So cut to years later [laughs], I’m in LA, and this melody wakes me up in the middle of the night [sings the keyboard part “Da da da daa da / Da da da daa da”]. So I got up and I wrote this song, and it’s so connected to that moment. It’s a place of a loss of innocence, or a time where you can’t go back. All of a sudden the seasons change, and it’ll never be the same. Things have moved on. So that’s the story on that one. And little “Suddenly Last Summer”, she’s making momma so happy. She went out and got herself a little spot on the American Horror Story, which is that TV show that everybody loves. She’s on the promos for the new season, which is all about summertime.
JM: I know that you were a part of the Radio Free Hollywood concert back in 1976. What do you remember about that concert?
MD: I remember sitting in the backyard, and we were hanging out with this band called The Dogs, and The Pop occasionally. Me being from Berkeley, California, I was kind of like, “This is ridiculous. I moved my entire life down here. I moved my two children. I don’t even like LA, and I’m here, and there’s no place for us to play.” There were two clubs in town – one was the Starwood, one was the Whisky, and neither of them could you play unless you had an album deal. So anybody that had new music that they wanted to try to get heard, probably what you had to do was pay for an expensive soundstage at SIR, and then present your stuff… And I’m like, “This isn’t fair.” I didn’t have that kind of money. None of us had any money.

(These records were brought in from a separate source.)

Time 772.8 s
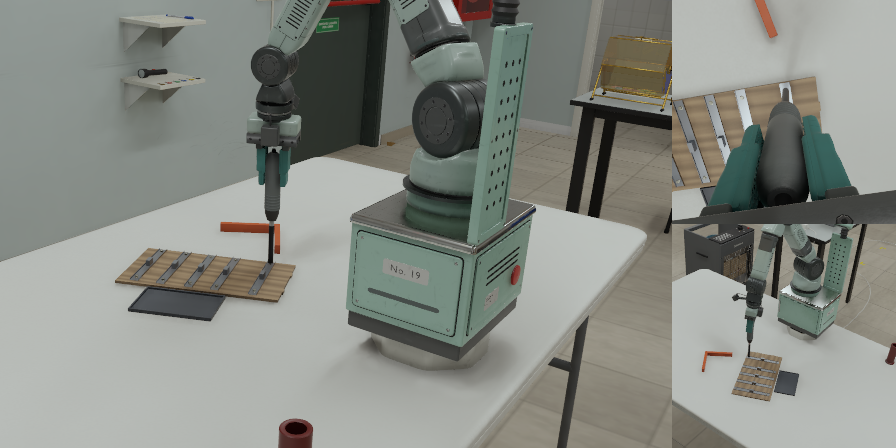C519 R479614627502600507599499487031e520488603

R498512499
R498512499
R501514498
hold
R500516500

I don’t know, I think I had a lot to do with it because Dean [Chamberlain] was digging up stuff about it the other day, and my name was on the permit and this and that and the other thing. We basically all pulled together. We put together about $800, which in those days was a lot of money. It was the ’70’s. I remember we hired a bouncer, we got a keg of beer or two kegs of beer, and we plastered the town with fliers. And we put on a show.

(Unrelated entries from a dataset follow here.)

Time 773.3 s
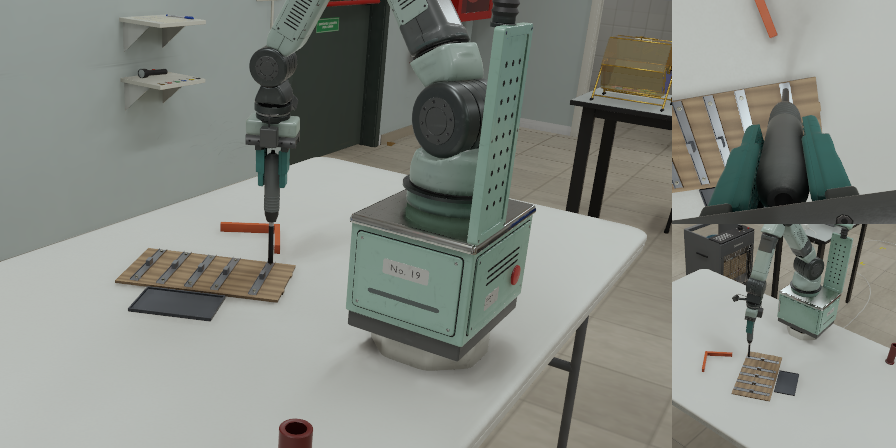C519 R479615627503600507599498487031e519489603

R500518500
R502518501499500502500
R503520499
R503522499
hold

It actually did really well. I think we only lost like $80, because we let so many friends in [laughs]. And then a couple of weeks later, strangely enough the Starwood and the Whisky called us about wanting to come and perform, so I guess it worked.
JM: What was the good, the bad, and the ugly about the LA punk rock scene?

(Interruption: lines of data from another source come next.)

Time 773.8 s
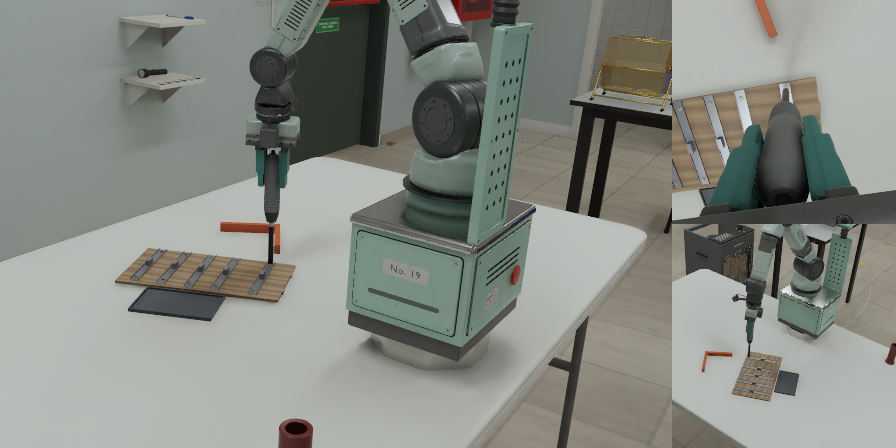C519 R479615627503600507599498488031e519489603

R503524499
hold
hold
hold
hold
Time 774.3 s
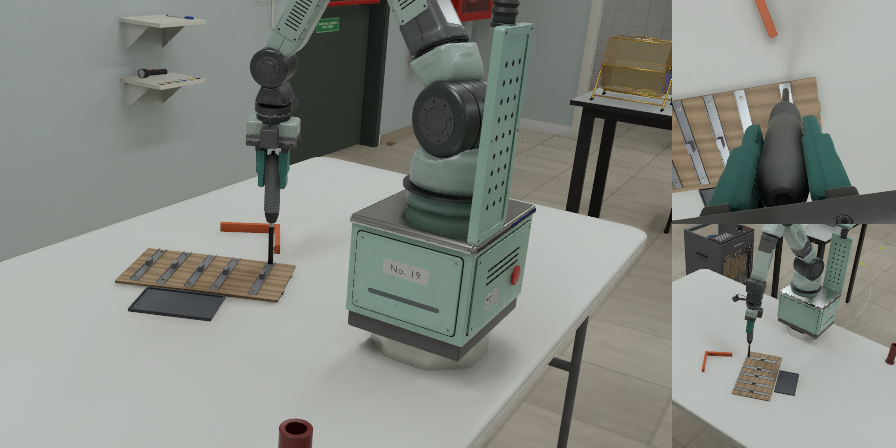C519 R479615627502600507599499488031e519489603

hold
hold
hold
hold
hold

MD: Well, the good was about being ugly [laughs]. There’s that song I had on the first album called “Dressing Up” which starts off with “Ugly to keep beauty intact”. That was me. I think I was at a Bags concert and I was just sitting at the bar writing. Alice Bag went out of her way to look scary [laughs], as did all punks. It was not about being pretty. It was a backlash to that. There was plenty of ugly. The mosh pits were really scary.
We rehearsed at a place called The Masque, which was a famous punk hangout, which was located beneath the Pussycat Theatre on Hollywood Boulevard. So just don’t look up, ever, at the ceiling. But we shared a little room with the Go-Go’s. They were just a wee punk baby band. We were lots more punkish back then. But we got signed first, and then they were like, “We’re going to move our stuff to your side of the room, and maybe we’ll get signed, too” – and they did.
You know, all of those movements are instances. There are key moments. It’s like how Nirvana was grunge, and then grunge turned into lots of grunge. There’s key moments where the punk rock thing was first happening that were so raw and so great. I remember Warner Brothers had an in-house magazine called Wax Paper, and they wanted me as a model for the cover, so my hair’s all fucked up – excuse me – and I’m in this alley way in a rubber jumpsuit or some craziness, looking all punked out.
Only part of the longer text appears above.